The Moroccan government operates the mine through its state-owned company OCP SA. Its biggest client is Paradeep, a subsidiary of OCP itself, located in India.
Two importers in New Zealand - Ravensdown and Ballance Agri-Nutrients - have been the most stable importers of the controversial conflict rock over the last decades.
There have been large shifts in the trade pattern since WSRW first started its annual reporting in 2012. The main development took place in December 2018, when the exports to North America came to an end. Up to that point, the involved importer, Nutrien, had been responsible for purchasing 50% of the rock exported from Western Sahara. The North American exit led OCP to find new clients.

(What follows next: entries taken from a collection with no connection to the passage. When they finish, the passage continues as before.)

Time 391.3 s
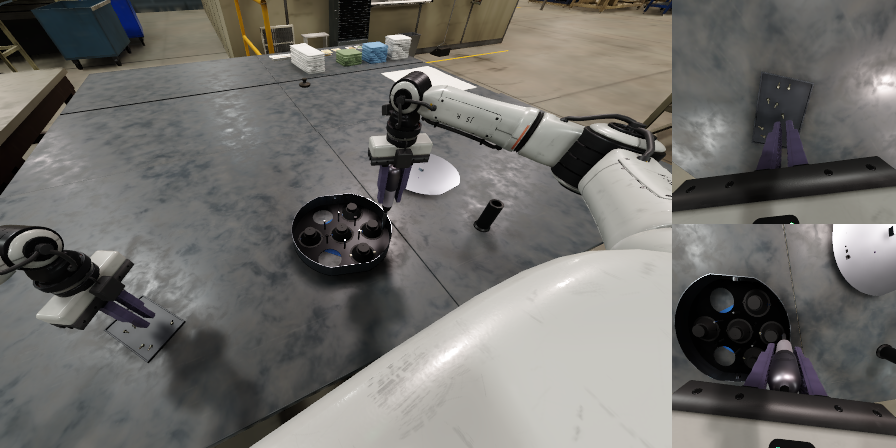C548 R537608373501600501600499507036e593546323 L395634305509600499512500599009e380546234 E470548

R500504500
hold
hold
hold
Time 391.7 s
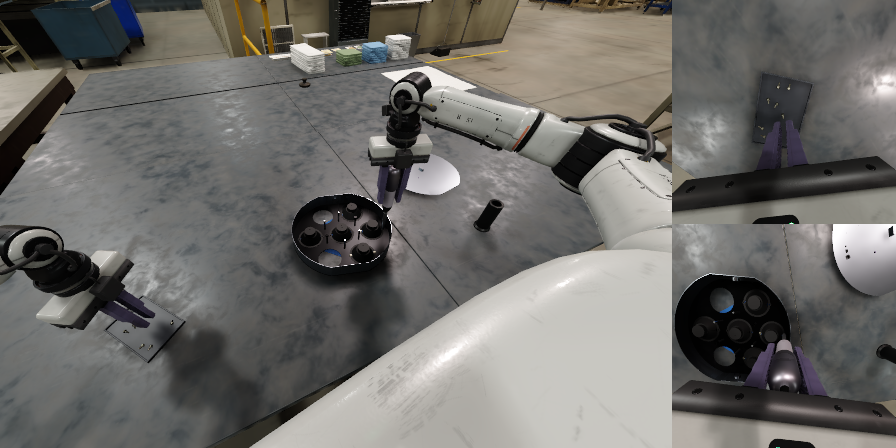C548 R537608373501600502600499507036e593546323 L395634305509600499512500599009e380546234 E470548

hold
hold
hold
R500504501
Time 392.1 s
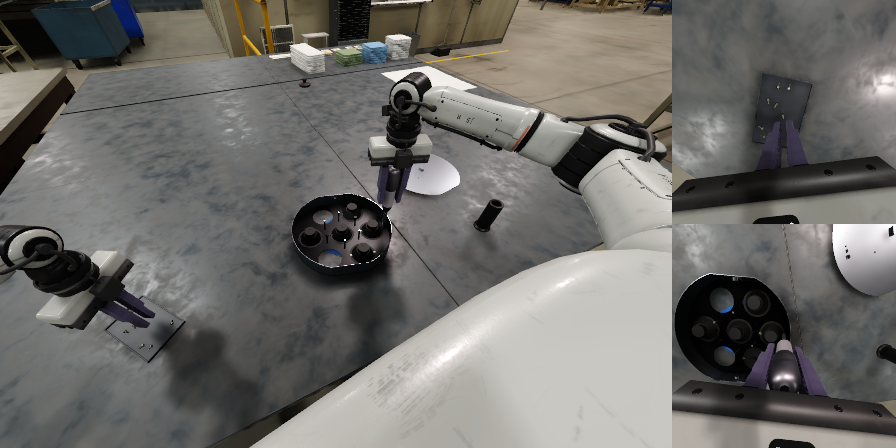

As of 2020, there were exports to India, New Zealand, Brazil, as well as smaller and probable shipments to Philippines, Japan and China. WSRW is researching the new development.

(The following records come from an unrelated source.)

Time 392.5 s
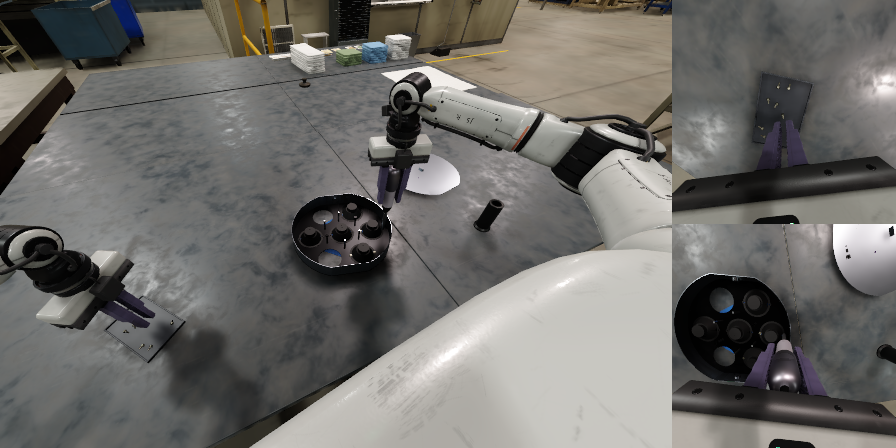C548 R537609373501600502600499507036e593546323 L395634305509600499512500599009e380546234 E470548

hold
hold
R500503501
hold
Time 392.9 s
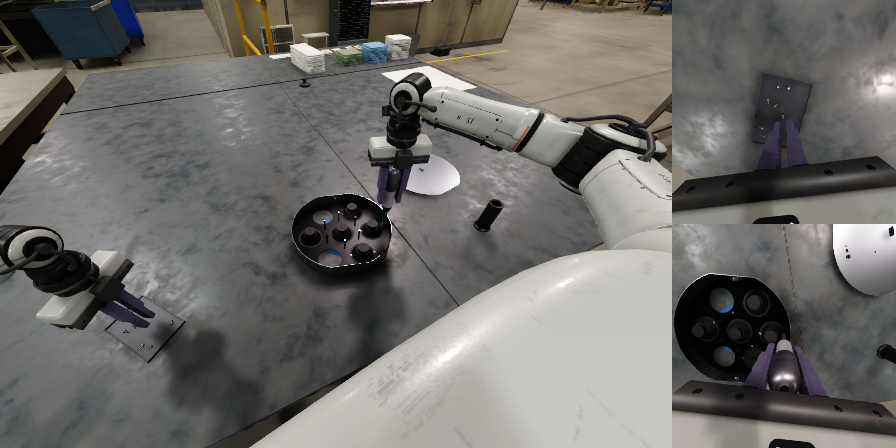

Saharawis have consistently protested the trade.
OCP claims the trade is legal and leads to local employment. Its arguments are based on reports it has commissioned from lawfirms. The reports are then used by the importing companies - such as the ones in New Zealand - to defend the trade. However, all studies made by OCP are strictly confidential and not shared with the Saharawis. It will never be possile to assess their terms of reference, methodology and findings. WSRW considers it likely that aspects of international law and the right to self-determination are not considered in the studies, and that the only ‘stakeholders’ that the authors could have possibly been in contact with are Moroccan. No known Saharawi group has ever been asked about the trade.

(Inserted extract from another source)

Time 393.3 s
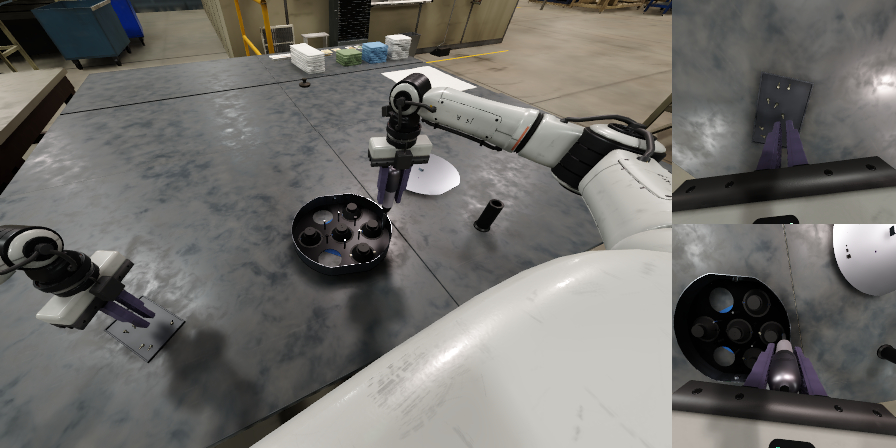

In 2018, the High Court in South Africa ruled in the NM Cherry Blossom case, concluding that a bulk vessel transiting in South Africa on its way from Western Sahara to New Zealand, carried a cargo that had been illegally exported from the territory. The South African court referred to the conclusions of the European Court of Justice rulings on self-determination on Western Sahara. The UN Legal Counsel in 2002 stated that further exploitation of Western Sahara's resources would be in violation of international law.
A large number of previous importers have dropped their involvement with the Bou Craa phosphate rock, due to aspects of international law and human rights. For instance:
Companies that have ended such long-term contracts include also Lifosa (Lithuania/Russia), Tripoliven (Venezuela), Monomeros (Colombia), Impact (Australia) and FMC Corp (USA/Spain). The Australian company Incitec Pivot, which has imported for decades, has never made any announcement on halting the trade, but WSRW has observed that it has not received any such cargo since December 2016.
OCP bonds are traded at the Irish Stock Exhange, but have been excluded from the portfolios of numerous international investors. Several dozens of institutional investors are known to have divested from importing companies and to have removed OCP from their portfolios over the exports and trade. The Norwegian goverment pension fund alone has excluded several hundreds million dollars of shares, for ethical reasons.
The German/Spanish company Siemens Gamesa plays an important role in servicing the Bou Craa mine's infrastructure. Also, Worley and Caterpillar provide services to the operation. Important decisions were made in 2020 by both Epiroc, and Continental to not continue their supplies to the mining operations. Epiroc had supplied mining equipment, while Continental had supplied rubber systems for the conveyor belt.
Several shipping companies have renounced from continuing shipments from Western Sahara after learning about the ethical and legal aspects of the trade, such as Spar Shipping, Jinhui, Golden Ocean, Ugland, Arnesen, R-Bulk, LT Ugland and Belships. Danish shipping company Maersk made sure to terminate the former involvement of German group Dr.Oetker.
A UN delegation that visited the formerly known Spanish Sahara in 1975, as part of the de-colonialization of the territory, stated that “eventually the territory will be among one of the largest exporters of phosphate in the world”. According to their assessment, a free Western Sahara would become the second largest exporter, only beaten by Morocco. However, only a few months later, Morocco invaded Western Sahara. In recent years, the phosphate rock exports from Bou Craa have amounted to around 10% of Morocco’s total rock export. Bou Craa annual production has varied between 1 to 2 million tonnes the last decade, contributing substantially to finance the occupation of the territory and the depletion of the mine.
Morocco controls around three quarters of the phosphate reserves globally. Most of its exports take place from Morocco proper, while the Bou Craa mine in the occupied territory constitutes only a minor part of the OCP's overall operations. Yet, in a Saharawi perspective, the trade is of enormous importance.